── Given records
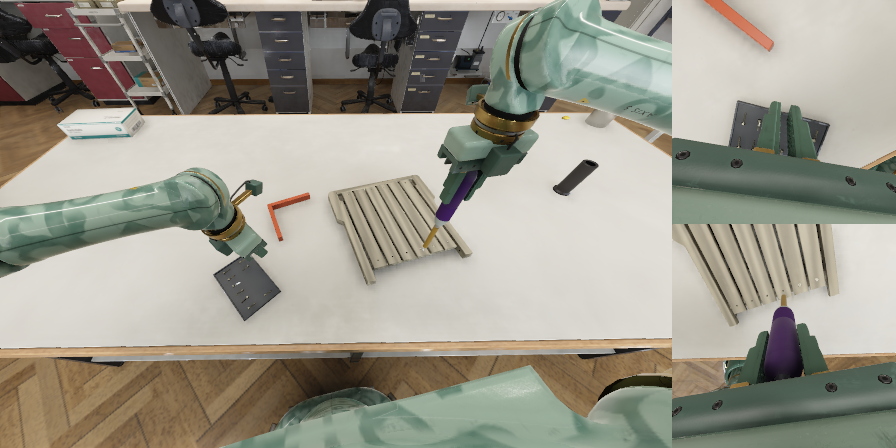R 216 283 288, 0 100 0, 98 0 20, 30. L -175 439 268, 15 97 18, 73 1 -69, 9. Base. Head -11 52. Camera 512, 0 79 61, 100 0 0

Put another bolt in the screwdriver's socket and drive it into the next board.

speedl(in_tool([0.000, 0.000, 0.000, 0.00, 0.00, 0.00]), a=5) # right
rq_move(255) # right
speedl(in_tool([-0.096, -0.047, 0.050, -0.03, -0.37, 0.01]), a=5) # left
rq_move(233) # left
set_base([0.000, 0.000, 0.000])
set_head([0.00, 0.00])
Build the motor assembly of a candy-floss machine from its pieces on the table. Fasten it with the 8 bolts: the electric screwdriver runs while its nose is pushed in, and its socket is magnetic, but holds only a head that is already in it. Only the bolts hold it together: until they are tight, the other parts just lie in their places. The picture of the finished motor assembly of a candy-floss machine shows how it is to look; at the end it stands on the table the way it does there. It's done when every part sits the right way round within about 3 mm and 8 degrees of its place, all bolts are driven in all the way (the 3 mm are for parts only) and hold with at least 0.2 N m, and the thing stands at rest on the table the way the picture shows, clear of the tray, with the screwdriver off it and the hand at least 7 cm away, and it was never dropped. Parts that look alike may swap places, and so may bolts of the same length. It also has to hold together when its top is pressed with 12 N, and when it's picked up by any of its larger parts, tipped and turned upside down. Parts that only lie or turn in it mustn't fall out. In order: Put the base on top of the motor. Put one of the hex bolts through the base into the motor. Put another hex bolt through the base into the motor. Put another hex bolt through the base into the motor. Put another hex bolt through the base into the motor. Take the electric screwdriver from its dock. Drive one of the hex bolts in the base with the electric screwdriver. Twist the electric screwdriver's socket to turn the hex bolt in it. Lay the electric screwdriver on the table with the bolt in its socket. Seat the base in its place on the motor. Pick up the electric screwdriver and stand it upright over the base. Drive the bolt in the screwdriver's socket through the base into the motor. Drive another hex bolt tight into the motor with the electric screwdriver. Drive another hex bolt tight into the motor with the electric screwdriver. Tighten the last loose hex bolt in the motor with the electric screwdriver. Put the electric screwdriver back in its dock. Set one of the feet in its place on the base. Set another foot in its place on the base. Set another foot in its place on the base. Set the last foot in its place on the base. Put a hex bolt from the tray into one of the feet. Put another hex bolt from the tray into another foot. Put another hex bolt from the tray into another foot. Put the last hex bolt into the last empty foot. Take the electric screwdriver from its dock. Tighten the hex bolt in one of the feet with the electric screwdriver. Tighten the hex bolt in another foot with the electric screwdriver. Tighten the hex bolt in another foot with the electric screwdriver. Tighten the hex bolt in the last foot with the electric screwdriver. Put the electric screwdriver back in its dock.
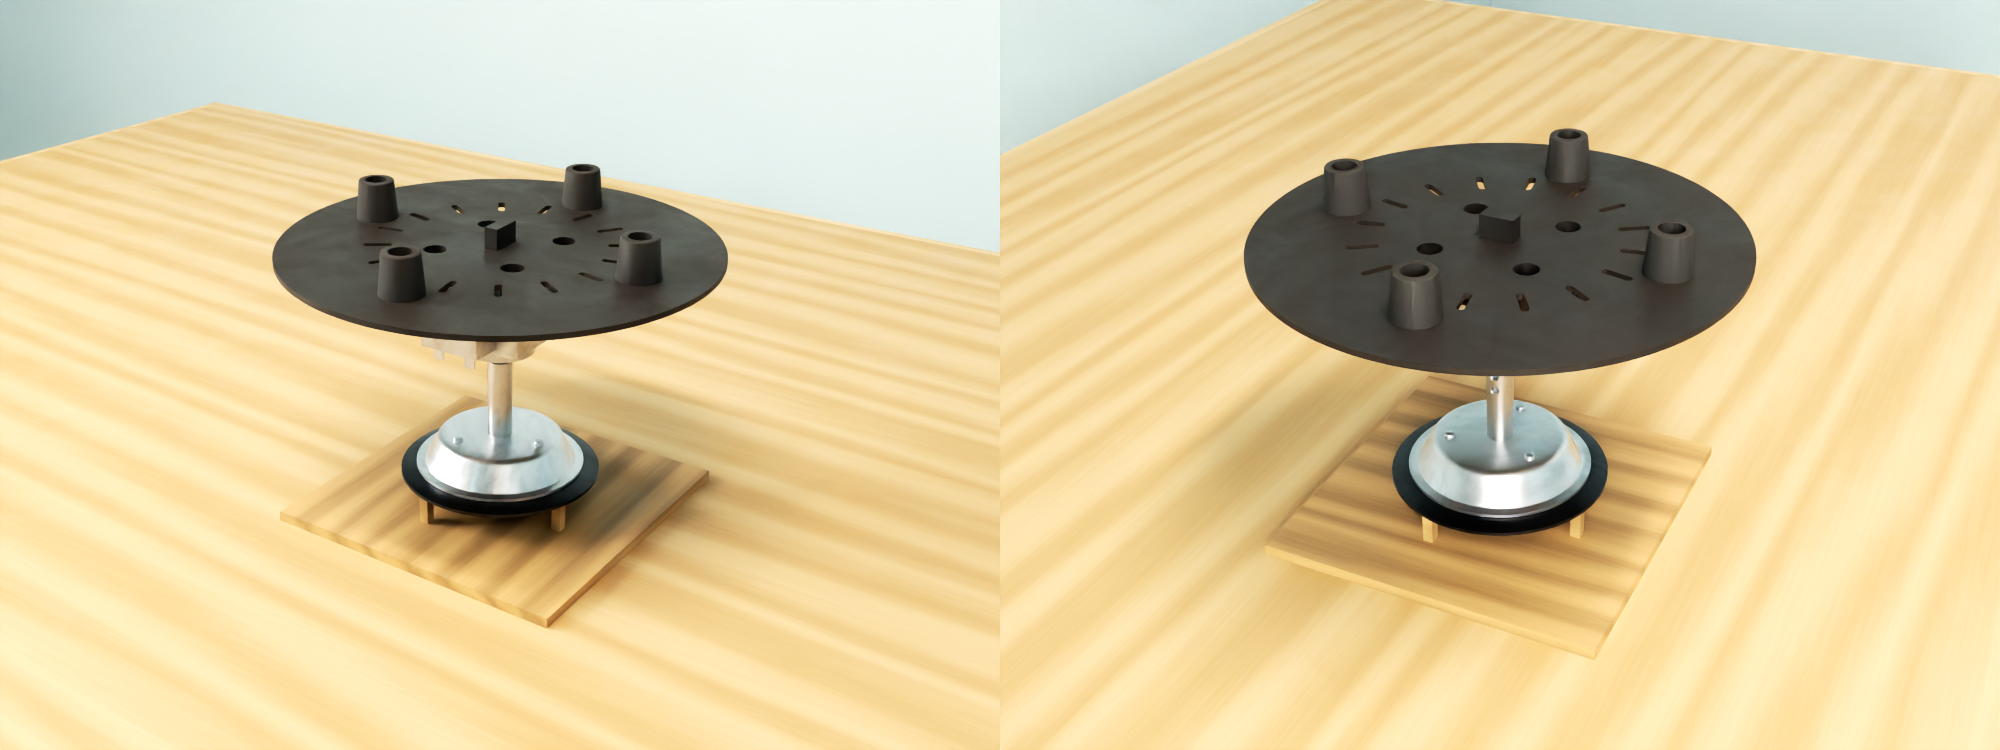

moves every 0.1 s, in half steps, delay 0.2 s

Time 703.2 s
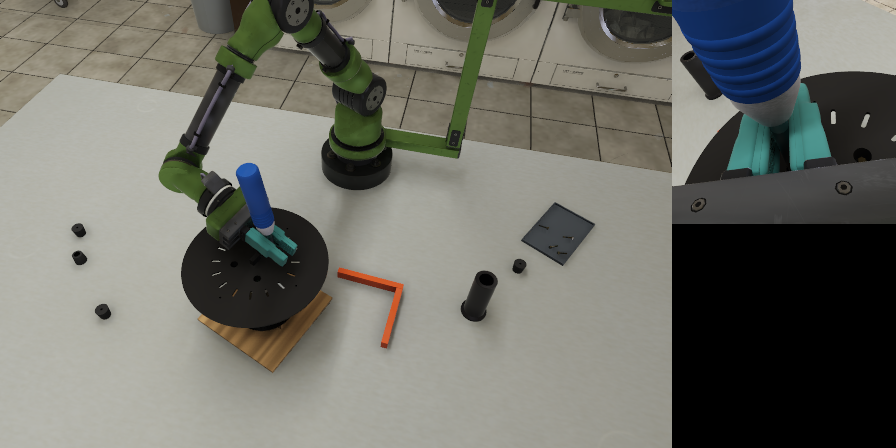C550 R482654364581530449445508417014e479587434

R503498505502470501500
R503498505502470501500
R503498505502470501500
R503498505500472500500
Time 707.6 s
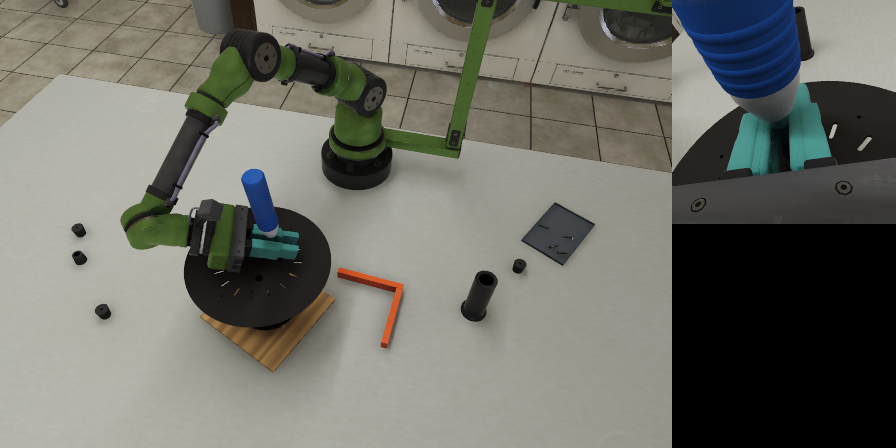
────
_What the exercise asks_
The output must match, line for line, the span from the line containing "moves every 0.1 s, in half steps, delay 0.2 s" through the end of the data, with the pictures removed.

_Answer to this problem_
moves every 0.1 s, in half steps, delay 0.2 s

Time 703.2 s
C550 R482654364581530449445508417014e479587434

R503498505502470501500
R503498505502470501500
R503498505502470501500
R503498505500472500500
Time 707.6 s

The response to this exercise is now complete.